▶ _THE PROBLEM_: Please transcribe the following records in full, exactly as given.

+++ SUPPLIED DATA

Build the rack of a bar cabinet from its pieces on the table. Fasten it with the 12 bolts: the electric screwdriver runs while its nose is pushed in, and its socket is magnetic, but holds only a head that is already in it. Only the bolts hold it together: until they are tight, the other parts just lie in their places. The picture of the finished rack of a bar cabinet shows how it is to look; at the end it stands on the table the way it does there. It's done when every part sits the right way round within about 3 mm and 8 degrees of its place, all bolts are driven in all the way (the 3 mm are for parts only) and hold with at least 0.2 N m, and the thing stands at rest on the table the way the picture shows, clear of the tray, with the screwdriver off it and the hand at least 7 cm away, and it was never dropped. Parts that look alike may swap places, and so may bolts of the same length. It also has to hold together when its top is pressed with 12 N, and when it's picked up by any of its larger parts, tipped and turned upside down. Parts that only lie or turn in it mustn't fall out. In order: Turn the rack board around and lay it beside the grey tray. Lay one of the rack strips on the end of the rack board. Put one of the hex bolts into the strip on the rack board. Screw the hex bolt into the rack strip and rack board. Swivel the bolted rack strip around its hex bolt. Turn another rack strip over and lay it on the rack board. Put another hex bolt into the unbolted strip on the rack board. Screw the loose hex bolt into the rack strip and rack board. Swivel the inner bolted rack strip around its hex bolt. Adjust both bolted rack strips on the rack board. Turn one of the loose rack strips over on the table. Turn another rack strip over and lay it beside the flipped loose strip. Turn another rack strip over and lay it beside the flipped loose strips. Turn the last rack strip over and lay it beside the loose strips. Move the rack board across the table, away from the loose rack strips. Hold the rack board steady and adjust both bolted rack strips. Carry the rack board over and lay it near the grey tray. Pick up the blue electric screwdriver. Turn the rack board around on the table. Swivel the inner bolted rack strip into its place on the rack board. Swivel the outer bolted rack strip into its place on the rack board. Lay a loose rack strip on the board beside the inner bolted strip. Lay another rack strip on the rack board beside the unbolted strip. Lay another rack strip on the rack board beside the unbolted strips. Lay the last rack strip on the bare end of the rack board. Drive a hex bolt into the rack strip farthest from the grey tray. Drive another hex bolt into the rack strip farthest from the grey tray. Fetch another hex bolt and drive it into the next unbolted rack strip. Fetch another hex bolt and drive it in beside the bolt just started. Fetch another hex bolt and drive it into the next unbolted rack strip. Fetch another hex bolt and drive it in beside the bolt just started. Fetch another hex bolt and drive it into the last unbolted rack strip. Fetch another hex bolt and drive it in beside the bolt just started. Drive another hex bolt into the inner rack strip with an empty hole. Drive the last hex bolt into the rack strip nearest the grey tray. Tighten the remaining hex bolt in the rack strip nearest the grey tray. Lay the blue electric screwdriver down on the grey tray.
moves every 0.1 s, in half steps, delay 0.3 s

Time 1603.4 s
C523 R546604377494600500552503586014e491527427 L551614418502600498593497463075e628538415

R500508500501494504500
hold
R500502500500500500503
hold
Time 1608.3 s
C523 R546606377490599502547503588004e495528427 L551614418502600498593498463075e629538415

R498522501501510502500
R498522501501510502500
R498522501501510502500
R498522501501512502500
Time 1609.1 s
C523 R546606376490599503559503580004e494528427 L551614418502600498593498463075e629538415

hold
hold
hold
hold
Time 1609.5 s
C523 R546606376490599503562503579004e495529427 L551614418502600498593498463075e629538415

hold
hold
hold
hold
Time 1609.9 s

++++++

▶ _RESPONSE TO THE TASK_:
Build the rack of a bar cabinet from its pieces on the table. Fasten it with the 12 bolts: the electric screwdriver runs while its nose is pushed in, and its socket is magnetic, but holds only a head that is already in it. Only the bolts hold it together: until they are tight, the other parts just lie in their places. The picture of the finished rack of a bar cabinet shows how it is to look; at the end it stands on the table the way it does there. It's done when every part sits the right way round within about 3 mm and 8 degrees of its place, all bolts are driven in all the way (the 3 mm are for parts only) and hold with at least 0.2 N m, and the thing stands at rest on the table the way the picture shows, clear of the tray, with the screwdriver off it and the hand at least 7 cm away, and it was never dropped. Parts that look alike may swap places, and so may bolts of the same length. It also has to hold together when its top is pressed with 12 N, and when it's picked up by any of its larger parts, tipped and turned upside down. Parts that only lie or turn in it mustn't fall out. In order: Turn the rack board around and lay it beside the grey tray. Lay one of the rack strips on the end of the rack board. Put one of the hex bolts into the strip on the rack board. Screw the hex bolt into the rack strip and rack board. Swivel the bolted rack strip around its hex bolt. Turn another rack strip over and lay it on the rack board. Put another hex bolt into the unbolted strip on the rack board. Screw the loose hex bolt into the rack strip and rack board. Swivel the inner bolted rack strip around its hex bolt. Adjust both bolted rack strips on the rack board. Turn one of the loose rack strips over on the table. Turn another rack strip over and lay it beside the flipped loose strip. Turn another rack strip over and lay it beside the flipped loose strips. Turn the last rack strip over and lay it beside the loose strips. Move the rack board across the table, away from the loose rack strips. Hold the rack board steady and adjust both bolted rack strips. Carry the rack board over and lay it near the grey tray. Pick up the blue electric screwdriver. Turn the rack board around on the table. Swivel the inner bolted rack strip into its place on the rack board. Swivel the outer bolted rack strip into its place on the rack board. Lay a loose rack strip on the board beside the inner bolted strip. Lay another rack strip on the rack board beside the unbolted strip. Lay another rack strip on the rack board beside the unbolted strips. Lay the last rack strip on the bare end of the rack board. Drive a hex bolt into the rack strip farthest from the grey tray. Drive another hex bolt into the rack strip farthest from the grey tray. Fetch another hex bolt and drive it into the next unbolted rack strip. Fetch another hex bolt and drive it in beside the bolt just started. Fetch another hex bolt and drive it into the next unbolted rack strip. Fetch another hex bolt and drive it in beside the bolt just started. Fetch another hex bolt and drive it into the last unbolted rack strip. Fetch another hex bolt and drive it in beside the bolt just started. Drive another hex bolt into the inner rack strip with an empty hole. Drive the last hex bolt into the rack strip nearest the grey tray. Tighten the remaining hex bolt in the rack strip nearest the grey tray. Lay the blue electric screwdriver down on the grey tray.
moves every 0.1 s, in half steps, delay 0.3 s

Time 1603.4 s
C523 R546604377494600500552503586014e491527427 L551614418502600498593497463075e628538415

R500508500501494504500
hold
R500502500500500500503
hold
Time 1608.3 s
C523 R546606377490599502547503588004e495528427 L551614418502600498593498463075e629538415

R498522501501510502500
R498522501501510502500
R498522501501510502500
R498522501501512502500
Time 1609.1 s
C523 R546606376490599503559503580004e494528427 L551614418502600498593498463075e629538415

hold
hold
hold
hold
Time 1609.5 s
C523 R546606376490599503562503579004e495529427 L551614418502600498593498463075e629538415

hold
hold
hold
hold
Time 1609.9 s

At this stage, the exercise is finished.